Saturday, July 22, 2006

VANPOOL MANIA!!!

Yeah,
The vanpool. I have been breaking rules and getting stuff DONE. Steve Bawls possesses my driving soul. It has been an eventful week. Read on, gentle one...

Every day there is a red light in Fort Ord that won't let me turn right and merge with traffic. Every day, I run that stuff. Every day when I run it, I look in the rear-view mirror and say, "Sorry Gloria." Gloria always shakes her head in disgust. After literally months of this stale joke, on Tuesday, Gloria finally countered it with, "I don't know why you always apologize to me, you are just going to do it again."

SHE IS RIGHT.

Gloria is probably in her late 50s. She is a lot of fun. I have nothing but respect for the woman. I know that she is mildly shaken by how I handle the vanpool van, but she comes back month after month with her monthly pass, so something must be working.
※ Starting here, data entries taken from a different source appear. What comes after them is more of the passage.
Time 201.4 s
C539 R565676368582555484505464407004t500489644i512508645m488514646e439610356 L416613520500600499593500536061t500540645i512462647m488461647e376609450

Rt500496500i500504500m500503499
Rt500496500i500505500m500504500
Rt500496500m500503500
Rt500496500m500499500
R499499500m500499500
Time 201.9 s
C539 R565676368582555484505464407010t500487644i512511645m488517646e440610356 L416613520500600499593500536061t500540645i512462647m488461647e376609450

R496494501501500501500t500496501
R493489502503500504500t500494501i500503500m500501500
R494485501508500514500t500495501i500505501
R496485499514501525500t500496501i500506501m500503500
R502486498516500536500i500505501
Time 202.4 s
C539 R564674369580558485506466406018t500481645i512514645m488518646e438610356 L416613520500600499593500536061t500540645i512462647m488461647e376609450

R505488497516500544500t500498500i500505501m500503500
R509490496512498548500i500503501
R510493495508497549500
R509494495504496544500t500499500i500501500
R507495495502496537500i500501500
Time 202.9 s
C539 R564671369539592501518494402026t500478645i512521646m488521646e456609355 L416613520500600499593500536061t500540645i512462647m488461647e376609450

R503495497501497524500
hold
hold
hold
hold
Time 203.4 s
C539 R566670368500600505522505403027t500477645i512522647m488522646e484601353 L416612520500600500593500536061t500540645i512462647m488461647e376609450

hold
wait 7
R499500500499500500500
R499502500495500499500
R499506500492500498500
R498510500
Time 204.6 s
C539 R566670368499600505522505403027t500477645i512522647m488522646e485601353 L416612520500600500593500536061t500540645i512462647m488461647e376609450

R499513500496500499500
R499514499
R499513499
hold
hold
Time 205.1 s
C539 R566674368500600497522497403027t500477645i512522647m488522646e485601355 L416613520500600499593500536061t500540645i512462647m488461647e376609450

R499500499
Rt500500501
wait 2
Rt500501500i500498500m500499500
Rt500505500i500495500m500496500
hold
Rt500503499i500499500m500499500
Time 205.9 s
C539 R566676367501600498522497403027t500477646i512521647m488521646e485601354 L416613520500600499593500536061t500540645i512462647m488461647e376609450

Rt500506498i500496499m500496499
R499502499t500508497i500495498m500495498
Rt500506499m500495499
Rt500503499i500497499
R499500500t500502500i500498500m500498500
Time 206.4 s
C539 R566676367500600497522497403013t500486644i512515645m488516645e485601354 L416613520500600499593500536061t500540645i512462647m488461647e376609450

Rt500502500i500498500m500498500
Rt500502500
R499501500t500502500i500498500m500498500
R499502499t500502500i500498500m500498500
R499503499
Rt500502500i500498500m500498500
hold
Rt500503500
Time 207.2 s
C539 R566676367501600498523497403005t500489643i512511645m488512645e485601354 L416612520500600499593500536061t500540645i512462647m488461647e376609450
She does this thing after a particularly brutal ride home where she says, "I will NOT be riding tomorrow." Emphasis on NOT. Whenever she says this, the implication is that she just can't take my driving anymore. She plays into it. I always apologize. I always say that Venkat could drive the next day, if that is what she wants. Then she clarifies and says that she has to go to the doctor, or take her car in or some such trash. It is a fun little exchange.

There is a woman with a cane who smokes out in front of our building every day. Her voice reminds me of Burgess Meredith as the Penguin in the old Batman show. She's got a shock on blonde hair that is very Beatlesque. Well, we were bombing through Fort Ord the other day and suddenly, I realized that I was neck in neck with this mop-top woman in a 25 MPH zone. She was in the slow lane, and I was taking her down from the fast lane...if such things exist in a 25 mph zone. She felt my overtake, and started to push. I hate it when people do that, so I pushed back. She must have been doing 35, and I bounced it up to 45 to take her, and I held pole position for the rest of Fort Ord. She took me out at Blanco, but I just don't have the get up and go in that van; or I woulda left her sideways in my dust.

ANYWAY.

She comes up to me the next day, cigarette in one hand, cane in the other and asks me who will pay for the speeding tickets the vanpool will get if I keep on driving like that. I told her I would. For real. None of her damn business who is going to pay for the ticket. I sort of cocked an eyebrow at her, because she wasn't without sin on the subject. I'll betcha if I swipe and pawn her cane, I can have a little trust fund set up for my inevitable speeding ticket. I have to make a skull note of this, because I really like the logic behind it. Internally though, I dismissed the whole thing. Her halitosis interrogation was beneath me. Apparently, crutch-smoker went to other people in the vanpool asking them about my driving. For an old little gimpy chimney, that woman got around. But perhaps she is an angel (albeit a crippled, bowl-cut one), because the next bit of this blog will show you that I really need to get my act together on the subject of driving.

Yesterday morning, I ran a red light in the morning, POINT BLANK. It said "NO U-TURN" and the light was red, but through traffic was green. Well, I wheeled my big ass around that corner and had to slap it into reverse a bit before I could make the turn.

"PETER! YOU JUST RAN A RED LIGHT!" Smitha said. I must qualify Smitha as one of our newer riders and not ready for the real.

"Yes, I did, but technically it was green, except I wasn't supposed to make the U-turn." was my response.

To my logic, that U-turn had to be made, and it was better to make it on a red light than on a green light when people making left-hand turns behind me would have to spike their brakes as I backed my big ass up.

I made the point with Smitha that overall I am a very good driver. She countered with the sarcastic view that even though I run red lights and drive twenty miles over the speed limit on a regular basis, she felt basically safe with me.

SARCASM BREEDS SARCASM.

I told Smitha that she should feel good about it all because if I wreck, she will die. She wouldn't be one of those poor wives or mothers that have third degree burns and missing appendages. Her husband wouldn't have to cry himself to sleep at night because his once beautiful wife was now ugly. Her child wouldn't have to recoil in sheer revulsion of his own mother's visage at every hospital visit. Smitha laughed. She pondered the fact that she might not die in this inevitable car accident.

Then I added the juice to it all. I told her that I was committed to crawling back to the back of the van if we were in a fiery wreck and finishing her off with a tire iron. I told her that I wouldn't damage her face, I would aim for the back of the head. Painless and quick.

I got my laugh.

I also drove under the speed limit for the rest of the trip in.